ACJC/832/2016 du 13.06.2016 sur JTBL/168/2016 ( SBL ) , CONFIRME

Descripteurs : EXPULSION DE LOCATAIRE; EXÉCUTION FORCÉE; SURSIS À LA RÉALISATION; PROPORTIONNALITÉ; MAXIME INQUISITOIRE
Normes : LaCC.30.4
En fait
En droit
Par ces motifs
RÉPUBLIQUE ET CANTON DE GENÈVE

POUVOIR JUDICIAIRE

C/390/2016 ACJC/832/2016

ARRÊT

DE LA COUR DE JUSTICE

Chambre des baux et loyers

du LUNDI 13 JUIN 2016

 

Entre

A______, domiciliée ______, Genève, recourante contre un jugement rendu par le Tribunal des baux et loyers le 24 février 2016, représentée par l'ASLOCA, rue du Lac 12, case postale 6150, 1211 Genève 6, en les bureaux de laquelle elle fait élection de domicile,

et

B______, sise ______, Genève, intimée, représentée par l'agence immobilière C______, ______, Genève.

 


EN FAIT

A.           Par jugement du 24 février 2016, expédié pour notification aux parties le 2 mars 2016, le Tribunal des baux et loyers a condamné A______ à évacuer immédiatement de sa personne et de ses biens ainsi que de toute autre personne faisant ménage commun avec elle l'appartement n° 1______ de quatre pièces situé au quatrième étage de l'immeuble sis ______ à ______ (GE) (ch. 1 du dispositif), a autorisé B______ à requérir l'évacuation par la force publique de A______ dès le soixantième jour après l'entrée en force du jugement (ch. 2), a débouté les parties de toutes autres conclusions (ch. 3), et a dit que la procédure était gratuite (ch. 4).
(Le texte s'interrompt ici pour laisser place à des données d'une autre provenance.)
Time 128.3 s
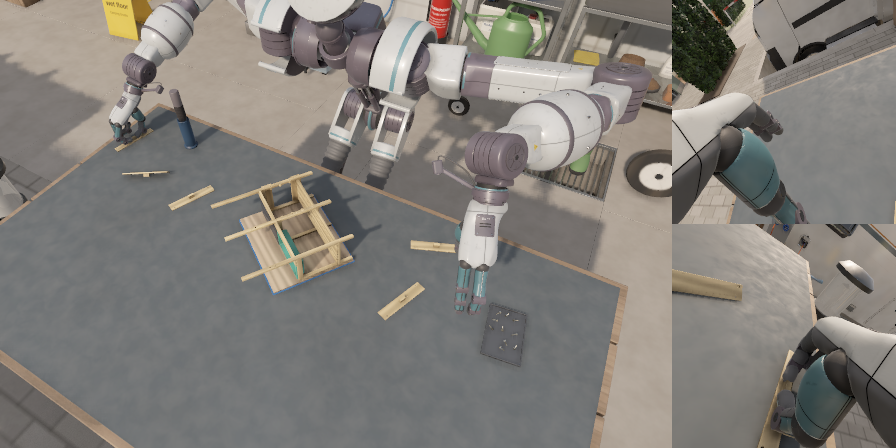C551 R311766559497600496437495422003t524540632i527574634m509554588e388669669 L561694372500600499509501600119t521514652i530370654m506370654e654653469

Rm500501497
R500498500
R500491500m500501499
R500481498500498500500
B.            Par acte expédié le 14 mars 2016 au greffe de la Cour de justice, A______ forme recours contre ce jugement. Elle conclut à l'annulation du chiffre 2 du dispositif de celui-ci, cela fait à ce que l'exécution soit autorisée dès le 1er mars 2017, subsidiairement, à ce que la cause soit retournée au Tribunal pour instruction et nouvelle décision.

Elle allègue nouvellement souffrir de douleurs thoraciques et de diverses atteintes d'ordre psychique.

Par décision du 23 mars 2016, la Cour a, à la requête de A______, suspendu le caractère exécutoire du chiffre 2 du dispositif du jugement entrepris.

Par réponse du 21 mars 2016, B______ conclut au rejet du recours.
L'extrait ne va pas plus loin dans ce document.